KABUL — When Afghanistan’s hit singing contest “Afghan Star” holds its finale this week, one popular veteran of the TV series won’t be there: the show’s longtime host.
“Afghan Star,” an American Idol-style singing contest, sent host Daoud Sediqi to Utah’s Sundance Film Festival in January, where the affable Afghan watched a film in which he starred collect two prizes, including the audience prize for world documentary.
Sediqi never returned.
The same goes for a female athlete on Afghanistan’s Olympic team while training for the Beijing games last summer. And last month, three players and a trainer on the country’s junior soccer (football) team disappeared in Europe.
For years, Afghans have slipped across the border illegally to seek work in Iran or Pakistan, where wages are several times higher than in impoverished Afghanistan. Others have fled endemic violence.
But in recent months even the country’s stars have sought a better life overseas.
“Everybody knows why they are fleeing — they want to get citizenship in other countries. First, we have big economic problems, and we’ve also faced 30 years of war,” said Sayed Mahmood Zia Dashti, deputy chief of Afghanistan’s Olympic Committee. “They want to help their families. It’s difficult to control this.”
Last month Afghanistan’s junior soccer team traveled to Germany for training. But three players — all aged 16 — and a trainer disappeared. On future trips, the federation will ask players to give a financial guarantee they will return, said Karamuddin Karim, president of the country’s football federation.
“It’s a very big problem for us, and it give us a bad name,” Karim said.
Last summer, 19-year-old runner Mehboba Ahdyar, the only female on Afghanistan’s Olympics team, fled a training camp in Italy and sought political asylum in Norway.
Even the presidential palace isn’t immune. Last September during the U.N. General Assembly in New York, an aide in the media office, Ahmad Razi, skipped the flight back to Kabul and now lives in Canada, according to an official at the palace who asked not to be named because of the nature of the information.
A December study by the U.N. refugee agency found that widespread poverty and average annual salaries of just $800 send Afghan jobseekers to Iran, where wages are four times higher. They send back an estimated $500 million per year, some 6 percent of Afghanistan’s gross domestic product, the report found.
Defections overseas make some institutions hesitant to sponsor Afghans to go on foreign trips.
An international consultant who works on a ministry training project said he recently needed to send several Afghan employees to Canada for software training.
But Afghan officials asked that another destination be chosen, because they were afraid the Afghans would seek asylum, said the consultant, who asked not to be identified because he wasn’t authorized to release the information.
One of the Afghans never came back, the consultant said.
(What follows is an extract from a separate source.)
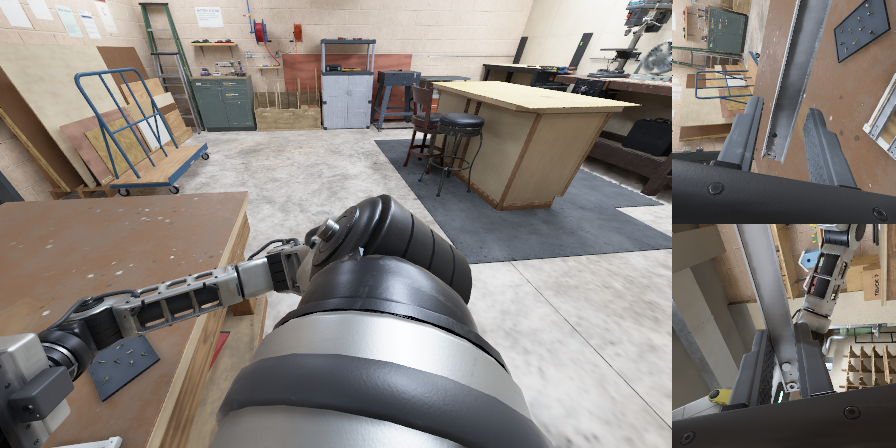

Because of that, and the ministry’s request, future training will be held in Africa or Southeast Asia, where Afghans might be less likely to flee, he said.
After the “Afghan Star” host Sediqi fled, it created a prime opportunity for Omid Nezami, his replacement.
The 24-year-old Nezami was a contestant on “Star” last year, placing sixth. This year he was asked to co-host. Now the show is his. This year’s finale is Friday.
“I started as a co-host, shoulder to shoulder, face to face, close to Daoud Sediqi, and he was explaining everything to me,” Nezami said. “And one thing is really interesting to me that Daoud was saying: ‘Pretend that next year I am not here. You will be the host. What will you do?’”
Nezami, who also works as a flight attendant, says he has had many opportunities to flee to Europe, but that he would rather live in Afghanistan, given Europe’s high cost of living.
“If there is another (overseas) program or festival, if Tolo sends me, I will come back, because I don’t want to escape,” Nezami said.
The new host said his predecessor on the Tolo TV program had a fiance in Holland he may have wanted to be with, but that he hasn’t heard from him. “I think Daoud is happy,” he said.